For three decades, Vanderperre has photographed for editorials in AnOther Magazine, Dust, iD, Perfect, Vogue and W Magazine and campaigns for fashion houses such as Jil Sander, Calvin Klein, Dior and Prada. A selection of his work forms a personal story in which the photographer takes visitors through his passions and obsessions. He shares the common thread – a fascination with youth and subculture – with his partner Olivier Rizzo and Raf Simons. Their years of collaboration and mutual trust – unique in the fashion world – are part of this story. It is also the first time that MoMu is organizing a photo exhibition. Fashion photography was not initially created to end up on museum walls, but intended for reports and campaigns by brands.
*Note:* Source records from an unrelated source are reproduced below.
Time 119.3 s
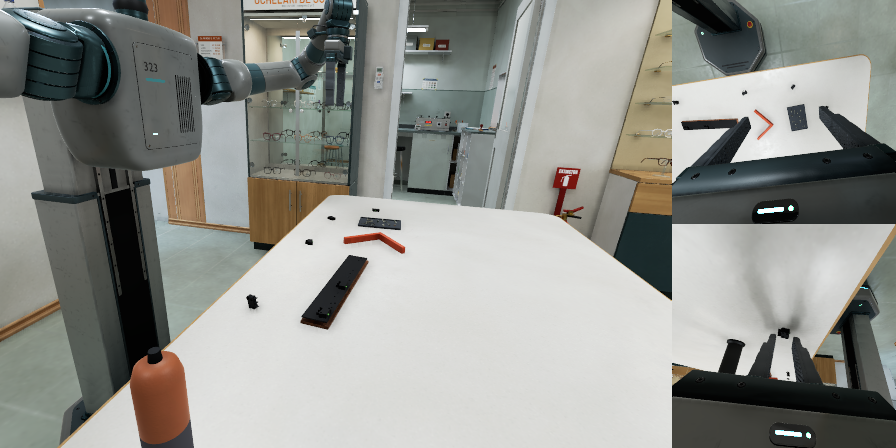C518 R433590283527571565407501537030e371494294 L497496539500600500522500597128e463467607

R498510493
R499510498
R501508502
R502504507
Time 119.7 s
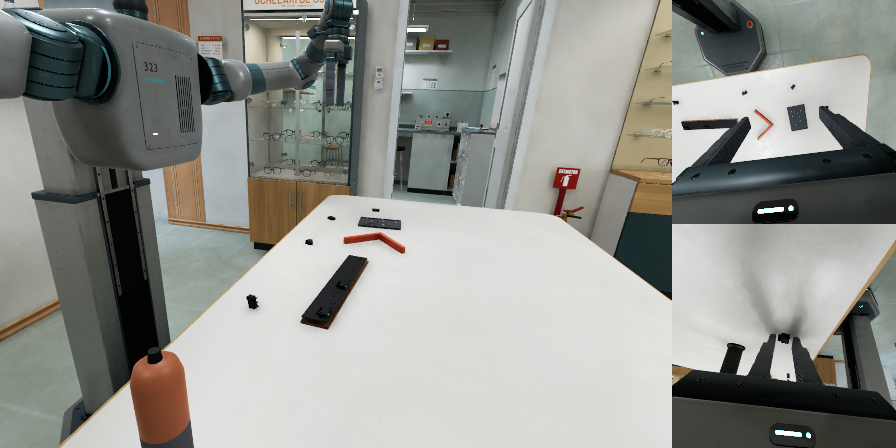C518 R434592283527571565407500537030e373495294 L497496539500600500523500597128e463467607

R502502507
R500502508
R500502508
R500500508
Never change a winning team

It was not a classic retrospective – Vanderperre has not yet been photographed – nor a chronological arrangement or classic museum exhibition. The exhibition opens with an image from 2010, made in the drawing room of the Academy of Fine Arts Antwerp, where Vanderperre met Olivier Rizzo in 1989. This is followed by a wall of portraits from a series of zines that he made together with Rizzo as a tribute to the models. They show them unadorned, natural and pure.
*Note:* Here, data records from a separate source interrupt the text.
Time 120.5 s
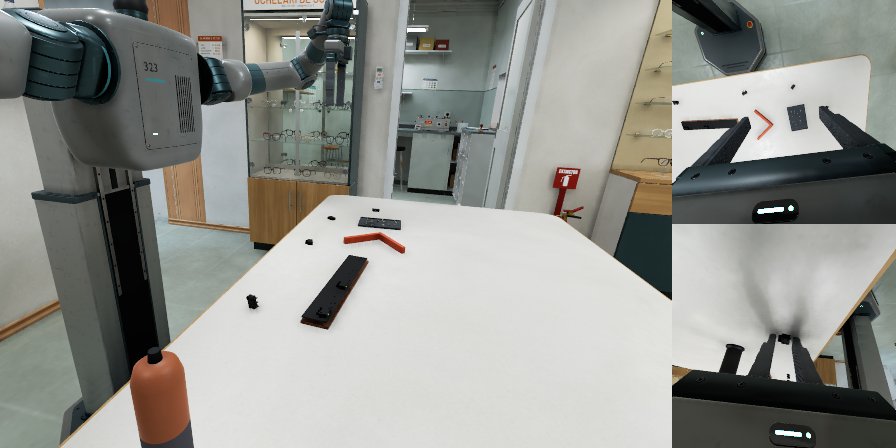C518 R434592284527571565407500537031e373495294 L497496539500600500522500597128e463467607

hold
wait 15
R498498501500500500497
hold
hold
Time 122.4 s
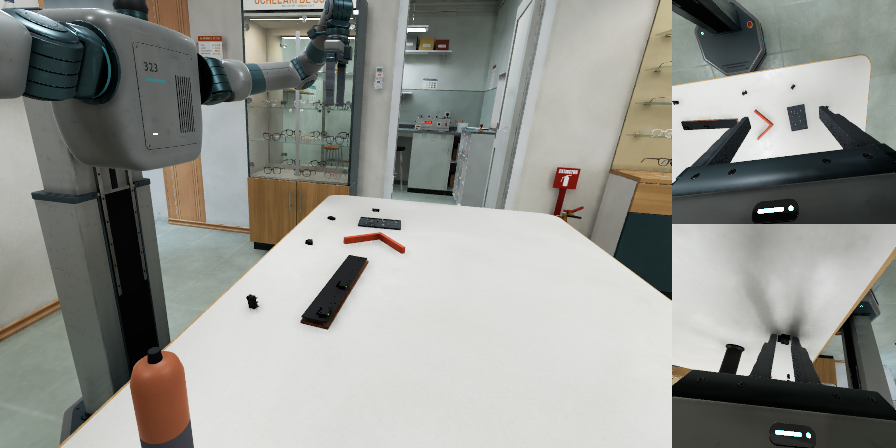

Then we arrive at the photo that started it all: a campaign photo for Raf Simons from 1991, styled by Olivier, with a painted Mickey Mouse on the model’s face by make-up artist Peter Philips. The image arose spontaneously and was part of a dummy. It was never widely published, the internet did not exist yet. Yet it took on a life of its own and gave the three an international audience: “Why do I keep working with Raf and Olivier and choosing from the same pool of models? Because we provoke each other to the extreme. We owe it to each other to reinvent and surpass ourselves. To take a better photo than the best we have taken so far,” Vanderperre explains later.
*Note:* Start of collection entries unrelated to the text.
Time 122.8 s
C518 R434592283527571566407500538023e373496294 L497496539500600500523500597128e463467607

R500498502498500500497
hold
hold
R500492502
Text continues below the images.

Robbie, V, #0, 1999, model: Robbie Snelders Credits: Willy Vanderperre (via MoMu)
Daan, Dust #16, 2020, Daan Duez Credits: Willy Vanderperre (via Momu)

Caravaggio and Depeche Mode

Not only Mickey Mouse, Snow White also appears, as does the recurring Americana theme, a tribute to the hustler or Hitchcockian images in which Vanderperre started working with a flash for the first time. Images that unite Caravaggio with performance art or testify to his obsession with horror and Halloween. But also photos of young people in his often photographed Antwerp city park near his home. By hanging certain photos together, they take on a new meaning in this exhibition. Even the controversy surrounding Raf Simons’ Riot collection (AW01-02) is discussed: the parade with veiled rebellious teenagers was suddenly perceived very differently due to the 9-11 attacks.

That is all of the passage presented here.